14. “Got to Give it UP” – Marvin Gaye

 This song is also one of my top 10, and if ever there was a song that was “my jam” this would be it.

This song makes me think of dancing at a party in the house on Hub street. A few months after moving  to LA I subjected myself to one of the worst, most degrading job titles I’ve ever held: street canvasser. I was new in LA, didn’t know anyone, and was totally broke, but from this job I met what would become my LA family. Maybe It was one particular party… or perhaps it was many, they all blur together in a beautiful, colorful, Pollock-like splattered memory of drunken dancing, lights and love. I can recall this song coming on during some celebration.. perhaps a birthday, or new years or maybe just a Thursday night… and I blindly followed my heart and feet to the dance floor to pay offering to the gods of music and dancing and celebration, eyes shut tight, losing myself (as I do) to the rhythm. When I opened them I found the room filled with dancing bodies…  not just people dancing, but others also lost in the love and light and oblivion of being alive just like I was and sharing this sacred moment with me. I looked at their faces and saw joy, and gratitude, and passion and family. in that moment I had found my home, my tribe, and knew with my whole heart and soul that I had found a feeling of belonging that I had always been missing.

 

15. “Dancing With Myself” – Billy Idol

lets face it, if I had a theme song… this would be it. I wanted to be Billy Idol when I was 8 yrs old cause I though he was the epitome of cool.

 

16.”Love Club” – Lorde, Pure Heroine(2013)

This song will always make me think of dropping acid for the first time. Deborah Jenson and I went on a hike, dropped acid then came back to my apt to play like 5 hours of Mortal Kombat while listening to this album on repeat. It was Dec. 25, Christmas 2013.

 

17. “Alright” – Kendric Lamar, To Pimp a Butterfly(2015)

so this brings us to today… here I am 30 rotations around the sun.
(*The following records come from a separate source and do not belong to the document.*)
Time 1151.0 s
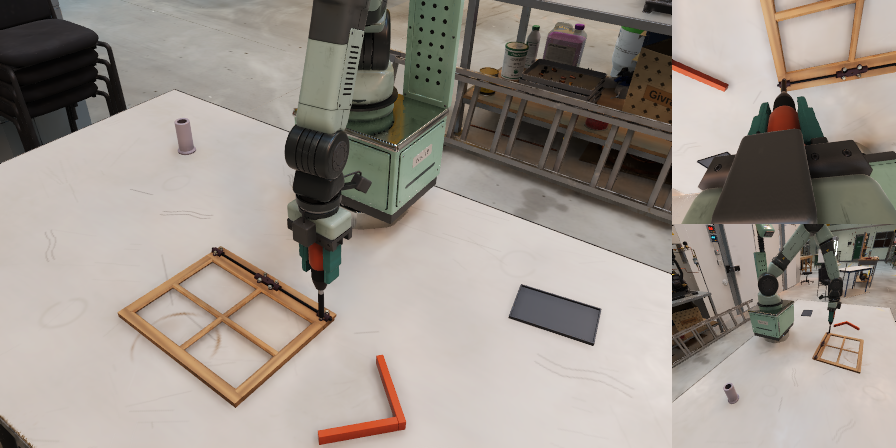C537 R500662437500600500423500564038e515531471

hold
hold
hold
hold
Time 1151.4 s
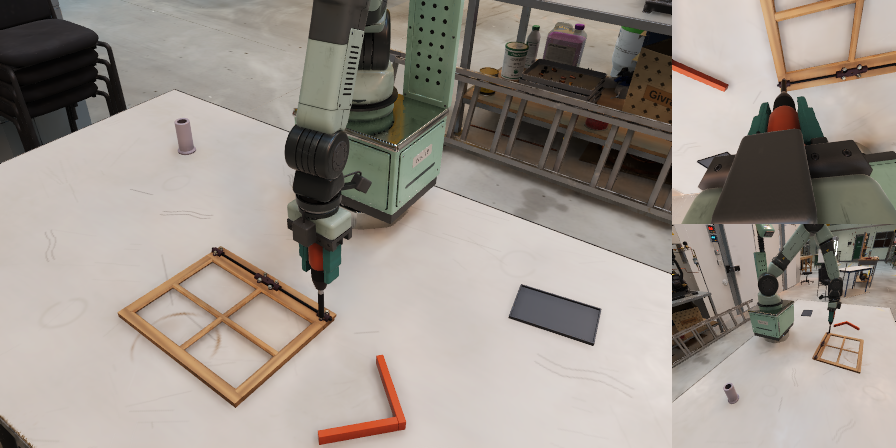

This song is included as a music discovery made this year. I’m really into this album right now, I think Kendrec is a tremendous artist. This reflects the time, my outlook and a sound I’ve found myself really resonating with at the end of my 29th year. I also like to think of this particular song as a hopeful anthem for anything and everything to come after 30. I’ma be alright

 

19. “Long December” – The Counting Crows

This is the song I want played at my funeral.

When I was 7 years old I moved from California to Utah… from someplace sunny and warm, someplace close to the ocean with big sky’s and a diversity of people and faces to someplace cold and grey, surrounded by mountains and people who all looked the same, people that did not look or think like me. I was very sad and longed to be back home under California skies. This song was of great comfort to me and filled me with a faith that I would some day return… and that no matter what happened eventually somehow everything would be alright. This song is still that for me today, a reminder that everything passes and the long cold winters of our life will end and give way to warmer seasons.
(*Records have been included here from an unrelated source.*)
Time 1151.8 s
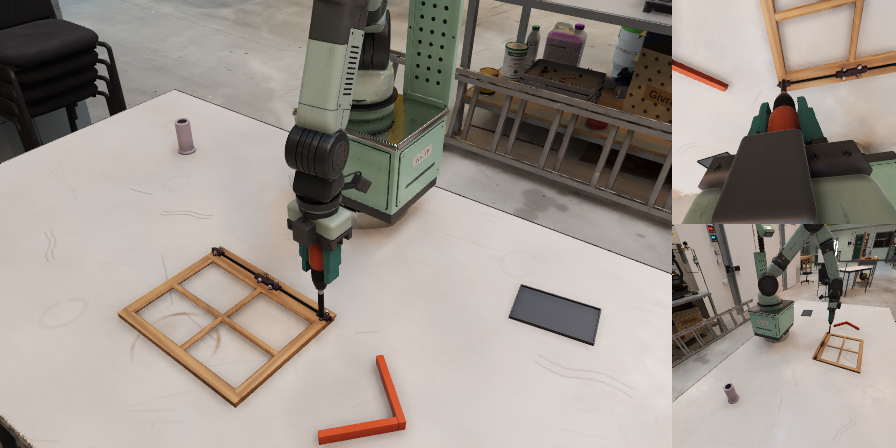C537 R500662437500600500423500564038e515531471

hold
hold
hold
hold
This song to me sounds like falling in love for the first time. this song to me sounds like hope. This song to me sounds like coming home. As I pass into my 3rd decade on this planet, in this body, I am reminded, with comfort, that one day I will die. That all of this is temporary and I am filled with unimaginable gratitude to have lived this long to see the things I’ve seen, done the things I’ve done, and heard the music I’ve heard. I don’t know what the future holds for me from here…. But maybe this year will be better than the last.